Еще страшней стало от таких мыслей, я закурил, а тут уже и полицейские приехали, парень с девушкой, с фонариками в руках.
Они спустились вниз, посмотрели и потом к нам:
- Вы его зачем на берег-то вытащили?
- Как зачем? - сказал я. - Чтобы не уплыл куда-нибудь! Может кто ищет его! Переживает.
- Да? А теперь нам надо им заниматься! Если бы он был в воде - это дело водной полиции! Теперь нам с ним возись! - Потом, видать понял, что что-то не то говорит. - Ну, ладно, все равно, спасибо! А это, что за крючок на нем?
- Им мы его и поймали! Потом я его отрезал, чтобы вы знали, как мы его поймали.
- Опытный? Подстраховался? «... и мы ничего не знаем.».
- С него взять? Тапки что ли? Или про что ты? Да, кстати, это женщина что ли?
- Похоже, что женщина. Вам спасибо, что правильно все сделали. Я ни о чем! Это не мое дело разбираться, что и как. Я опишу, как обнаружили, где, что и кто, и всё! Я к тому, в другой раз, если труп в воде, то звоните и не трогайте его, пусть он так в воде и лежит.

Потом, он меня «совсем» узнал - в прошлый раз он и был, когда Карл утонул! Заулыбался, как родственник, спросил у меня, вроде смеясь:
- Ты что, договор подписал трупы тут вытаскивать? Ладно! Шучу! Я тебе позвоню, когда определимся кто и что...

Приехали еще люди, которые таскают мертвых. Они затолкнули этот труп в черный, целлофановый мешок, долго еще этот труп распрямляли и ругались, что он в мешок не влазит, наконец, справились с ним, а потом уехали.

Петро-афганец ничего не говорил, ни с кем не разговаривал, он остекленел. Ну, да, понятно, труп-то не совсем свежий, а он привык там, на войне, совсем к другим трупам. Врун! Сдается мне, что он там и не был вовсе...

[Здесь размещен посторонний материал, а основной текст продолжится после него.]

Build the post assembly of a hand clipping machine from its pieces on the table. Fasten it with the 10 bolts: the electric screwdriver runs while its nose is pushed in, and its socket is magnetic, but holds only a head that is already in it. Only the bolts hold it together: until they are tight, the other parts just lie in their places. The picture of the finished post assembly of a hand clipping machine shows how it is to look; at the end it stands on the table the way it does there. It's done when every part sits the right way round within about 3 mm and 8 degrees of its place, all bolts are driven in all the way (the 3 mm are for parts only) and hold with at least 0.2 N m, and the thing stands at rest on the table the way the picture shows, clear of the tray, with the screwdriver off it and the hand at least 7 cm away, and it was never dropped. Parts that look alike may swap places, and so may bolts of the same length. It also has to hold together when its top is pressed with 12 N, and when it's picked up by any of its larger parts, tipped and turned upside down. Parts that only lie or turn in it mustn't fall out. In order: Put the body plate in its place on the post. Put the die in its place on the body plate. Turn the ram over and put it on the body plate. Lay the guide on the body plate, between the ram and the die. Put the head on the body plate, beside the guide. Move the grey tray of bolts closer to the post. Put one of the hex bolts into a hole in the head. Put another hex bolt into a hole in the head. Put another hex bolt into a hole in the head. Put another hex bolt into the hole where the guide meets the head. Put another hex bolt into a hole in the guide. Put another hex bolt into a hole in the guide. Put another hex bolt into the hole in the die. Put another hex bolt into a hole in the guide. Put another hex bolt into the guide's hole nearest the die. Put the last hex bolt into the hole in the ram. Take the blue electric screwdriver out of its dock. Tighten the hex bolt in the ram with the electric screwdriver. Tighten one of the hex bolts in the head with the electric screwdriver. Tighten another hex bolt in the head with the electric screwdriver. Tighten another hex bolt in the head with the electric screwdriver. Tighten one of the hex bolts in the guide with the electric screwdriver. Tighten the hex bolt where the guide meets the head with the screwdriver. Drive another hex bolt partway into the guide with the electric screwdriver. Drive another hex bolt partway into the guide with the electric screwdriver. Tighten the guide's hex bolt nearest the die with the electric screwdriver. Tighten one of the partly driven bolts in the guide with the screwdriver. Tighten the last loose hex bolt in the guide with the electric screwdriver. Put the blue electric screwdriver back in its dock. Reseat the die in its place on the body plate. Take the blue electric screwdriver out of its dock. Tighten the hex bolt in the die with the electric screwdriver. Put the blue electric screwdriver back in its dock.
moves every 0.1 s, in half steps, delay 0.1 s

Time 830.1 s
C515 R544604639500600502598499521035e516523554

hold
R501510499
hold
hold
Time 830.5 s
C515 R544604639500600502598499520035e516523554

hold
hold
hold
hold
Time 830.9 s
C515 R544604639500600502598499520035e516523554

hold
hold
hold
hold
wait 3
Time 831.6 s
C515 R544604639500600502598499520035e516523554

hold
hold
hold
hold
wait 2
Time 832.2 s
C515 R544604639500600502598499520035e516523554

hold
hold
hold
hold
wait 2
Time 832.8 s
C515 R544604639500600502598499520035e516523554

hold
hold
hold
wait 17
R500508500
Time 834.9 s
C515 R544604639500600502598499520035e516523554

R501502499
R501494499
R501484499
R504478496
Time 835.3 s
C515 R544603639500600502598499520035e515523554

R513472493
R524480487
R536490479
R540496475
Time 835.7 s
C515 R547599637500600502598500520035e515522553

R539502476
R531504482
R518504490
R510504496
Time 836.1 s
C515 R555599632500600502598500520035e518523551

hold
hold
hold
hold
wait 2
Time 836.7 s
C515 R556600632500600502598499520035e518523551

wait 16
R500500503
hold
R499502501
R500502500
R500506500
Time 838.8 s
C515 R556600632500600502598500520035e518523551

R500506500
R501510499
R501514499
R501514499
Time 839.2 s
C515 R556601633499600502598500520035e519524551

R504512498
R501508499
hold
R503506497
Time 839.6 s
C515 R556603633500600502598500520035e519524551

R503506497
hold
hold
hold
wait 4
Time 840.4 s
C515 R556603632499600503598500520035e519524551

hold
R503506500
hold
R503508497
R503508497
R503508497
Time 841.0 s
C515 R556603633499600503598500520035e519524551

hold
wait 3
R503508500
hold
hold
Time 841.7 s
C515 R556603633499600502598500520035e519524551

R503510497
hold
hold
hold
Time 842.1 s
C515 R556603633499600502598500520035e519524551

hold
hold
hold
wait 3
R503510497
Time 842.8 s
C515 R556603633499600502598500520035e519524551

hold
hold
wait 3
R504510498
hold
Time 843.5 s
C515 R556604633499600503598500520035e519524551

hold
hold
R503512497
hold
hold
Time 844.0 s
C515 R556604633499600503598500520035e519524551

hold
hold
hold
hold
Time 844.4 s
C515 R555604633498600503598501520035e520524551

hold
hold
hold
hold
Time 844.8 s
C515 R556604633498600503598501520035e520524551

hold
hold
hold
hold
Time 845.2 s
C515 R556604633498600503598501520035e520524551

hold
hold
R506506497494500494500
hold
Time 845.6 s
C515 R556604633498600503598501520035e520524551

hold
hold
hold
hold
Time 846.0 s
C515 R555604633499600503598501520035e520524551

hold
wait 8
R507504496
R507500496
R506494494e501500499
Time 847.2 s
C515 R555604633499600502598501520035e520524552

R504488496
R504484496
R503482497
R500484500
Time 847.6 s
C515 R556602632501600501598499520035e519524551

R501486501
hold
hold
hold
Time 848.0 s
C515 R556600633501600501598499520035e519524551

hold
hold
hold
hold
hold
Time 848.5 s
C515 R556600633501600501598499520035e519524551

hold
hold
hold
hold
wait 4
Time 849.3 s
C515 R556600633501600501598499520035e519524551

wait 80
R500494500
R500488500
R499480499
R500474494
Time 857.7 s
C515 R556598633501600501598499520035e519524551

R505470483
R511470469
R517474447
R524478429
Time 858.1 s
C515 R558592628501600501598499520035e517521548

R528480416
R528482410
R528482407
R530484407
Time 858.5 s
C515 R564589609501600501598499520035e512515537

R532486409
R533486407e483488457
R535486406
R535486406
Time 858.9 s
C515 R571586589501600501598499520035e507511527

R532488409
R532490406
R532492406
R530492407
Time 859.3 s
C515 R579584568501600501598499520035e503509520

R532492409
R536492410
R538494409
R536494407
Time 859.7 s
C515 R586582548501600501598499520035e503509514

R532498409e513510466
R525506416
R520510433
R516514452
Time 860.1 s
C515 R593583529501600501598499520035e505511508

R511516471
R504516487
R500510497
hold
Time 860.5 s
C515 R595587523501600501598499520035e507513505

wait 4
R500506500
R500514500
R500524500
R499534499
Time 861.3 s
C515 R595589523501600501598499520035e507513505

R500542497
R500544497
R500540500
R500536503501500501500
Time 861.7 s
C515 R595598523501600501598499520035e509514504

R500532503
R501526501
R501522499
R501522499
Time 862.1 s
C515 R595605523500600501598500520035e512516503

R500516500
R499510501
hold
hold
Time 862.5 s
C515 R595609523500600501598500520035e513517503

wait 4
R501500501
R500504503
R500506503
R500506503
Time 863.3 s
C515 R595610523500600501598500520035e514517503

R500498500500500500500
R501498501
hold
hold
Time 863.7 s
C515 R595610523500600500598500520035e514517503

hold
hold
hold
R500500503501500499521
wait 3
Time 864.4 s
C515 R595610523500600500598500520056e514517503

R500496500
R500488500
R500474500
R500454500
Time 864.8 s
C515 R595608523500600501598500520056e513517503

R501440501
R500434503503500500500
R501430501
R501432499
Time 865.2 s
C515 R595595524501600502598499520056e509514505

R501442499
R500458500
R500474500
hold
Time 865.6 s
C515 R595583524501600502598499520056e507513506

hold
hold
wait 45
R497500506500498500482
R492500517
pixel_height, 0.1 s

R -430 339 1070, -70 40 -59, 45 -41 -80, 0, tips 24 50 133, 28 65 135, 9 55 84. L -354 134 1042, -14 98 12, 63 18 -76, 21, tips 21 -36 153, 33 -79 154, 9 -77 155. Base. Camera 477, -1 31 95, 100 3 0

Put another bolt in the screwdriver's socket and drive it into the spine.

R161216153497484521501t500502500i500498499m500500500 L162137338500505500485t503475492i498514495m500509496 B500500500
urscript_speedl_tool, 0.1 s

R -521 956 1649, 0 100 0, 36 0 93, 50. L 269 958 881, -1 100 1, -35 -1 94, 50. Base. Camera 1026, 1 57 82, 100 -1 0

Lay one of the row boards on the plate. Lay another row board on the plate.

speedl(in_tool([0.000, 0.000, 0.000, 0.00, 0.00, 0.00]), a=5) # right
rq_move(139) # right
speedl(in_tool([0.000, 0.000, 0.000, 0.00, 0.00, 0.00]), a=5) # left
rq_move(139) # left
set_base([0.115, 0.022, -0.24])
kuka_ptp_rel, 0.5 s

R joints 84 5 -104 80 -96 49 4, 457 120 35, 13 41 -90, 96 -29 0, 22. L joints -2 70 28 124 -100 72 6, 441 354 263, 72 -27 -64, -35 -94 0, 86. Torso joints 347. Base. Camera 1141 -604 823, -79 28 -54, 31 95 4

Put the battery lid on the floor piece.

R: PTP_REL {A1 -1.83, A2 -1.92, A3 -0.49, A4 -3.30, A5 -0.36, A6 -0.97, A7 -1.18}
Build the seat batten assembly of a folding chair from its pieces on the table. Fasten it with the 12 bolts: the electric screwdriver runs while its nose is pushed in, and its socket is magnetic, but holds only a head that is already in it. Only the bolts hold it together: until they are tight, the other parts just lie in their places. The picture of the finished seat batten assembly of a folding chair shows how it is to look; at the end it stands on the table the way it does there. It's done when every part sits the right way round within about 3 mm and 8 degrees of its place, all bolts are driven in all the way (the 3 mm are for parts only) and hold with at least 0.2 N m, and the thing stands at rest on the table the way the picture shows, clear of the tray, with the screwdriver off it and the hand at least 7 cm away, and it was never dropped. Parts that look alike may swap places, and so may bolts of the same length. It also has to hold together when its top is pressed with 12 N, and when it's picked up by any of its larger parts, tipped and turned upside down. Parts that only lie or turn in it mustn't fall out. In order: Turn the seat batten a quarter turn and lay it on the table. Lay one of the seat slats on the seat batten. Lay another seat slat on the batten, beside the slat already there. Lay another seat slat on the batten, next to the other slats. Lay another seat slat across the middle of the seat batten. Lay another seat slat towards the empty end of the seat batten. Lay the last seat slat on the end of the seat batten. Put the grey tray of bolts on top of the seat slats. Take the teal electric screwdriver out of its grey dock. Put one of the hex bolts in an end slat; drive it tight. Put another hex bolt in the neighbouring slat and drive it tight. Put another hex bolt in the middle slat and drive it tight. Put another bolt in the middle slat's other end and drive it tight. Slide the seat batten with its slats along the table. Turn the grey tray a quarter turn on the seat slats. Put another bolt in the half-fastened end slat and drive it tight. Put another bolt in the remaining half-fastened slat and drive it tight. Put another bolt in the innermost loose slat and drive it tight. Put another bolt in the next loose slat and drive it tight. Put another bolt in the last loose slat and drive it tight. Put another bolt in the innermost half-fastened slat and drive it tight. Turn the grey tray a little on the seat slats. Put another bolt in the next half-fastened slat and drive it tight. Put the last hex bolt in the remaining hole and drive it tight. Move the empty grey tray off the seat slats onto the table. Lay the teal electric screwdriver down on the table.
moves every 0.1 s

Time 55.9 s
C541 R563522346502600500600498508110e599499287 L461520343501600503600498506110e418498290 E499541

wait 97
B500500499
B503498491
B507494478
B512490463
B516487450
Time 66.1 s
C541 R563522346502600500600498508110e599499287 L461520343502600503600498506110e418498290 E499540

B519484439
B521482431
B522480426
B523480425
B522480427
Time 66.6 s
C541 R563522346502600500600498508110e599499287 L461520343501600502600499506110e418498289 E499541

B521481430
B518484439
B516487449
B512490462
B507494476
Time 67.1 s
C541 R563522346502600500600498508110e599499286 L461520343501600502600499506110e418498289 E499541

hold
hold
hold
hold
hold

В обед следующего дня мне позвонил полицай, сказал еще раз спасибо и что нашлась женщина, что сама утопилась. Потом он, неприлично по-моему, засмеялся и сказал:
- Ты бы ей в карманы заглянул - там твой месячный заработок лежал!
- А чего ж утопилась-то? Вроде жить можно, коль такие деньги в кармане носит.
- Скука, брат! Одиночество... Это страшное одиночество, смерть это когда даже не знаешь куда эти деньги тратить! Ну, ладно, разбираться будем, может и помог ей кто.
Я подумал: - Плохо конечно, что так вот, но еще хуже было бы, если бы мы туда «заглянули»...

Позвонил Петру, рассказал, как и что полицай сказал, а он мне заявил:
- Я же говорил, что ты дурак? Надо было все с него снять! Или с нее ли! Она или он - да дураки они, если с такими деньгами топятся!
Я его остановил:
- Это же была она! Она сама утопилась от горя. Женщина в годах уже. От жизни плохой и одинокой...
- Ну и дура! Чего топиться если полные карманы денег? Но, ты-то у нас - нельзя! Нас определят и поймают. Кого они поймают - тупые эти? Мозгов у них не хватит чтобы поймать! Но ты же у нас умный!? Читаешь... Детективы! - Он заржал в трубку, а я подумал:

- Да, умные мы все же! Но, как-то и что-то с сочувствием у нас не все по-умному?  Не может умный человек быть таким умным...

Да, совсем запутался я, что-то заумное несу. Не знаю я, не нахожусь, что сказать...

 - *больше прямого и меньше развернутого - тупой угол.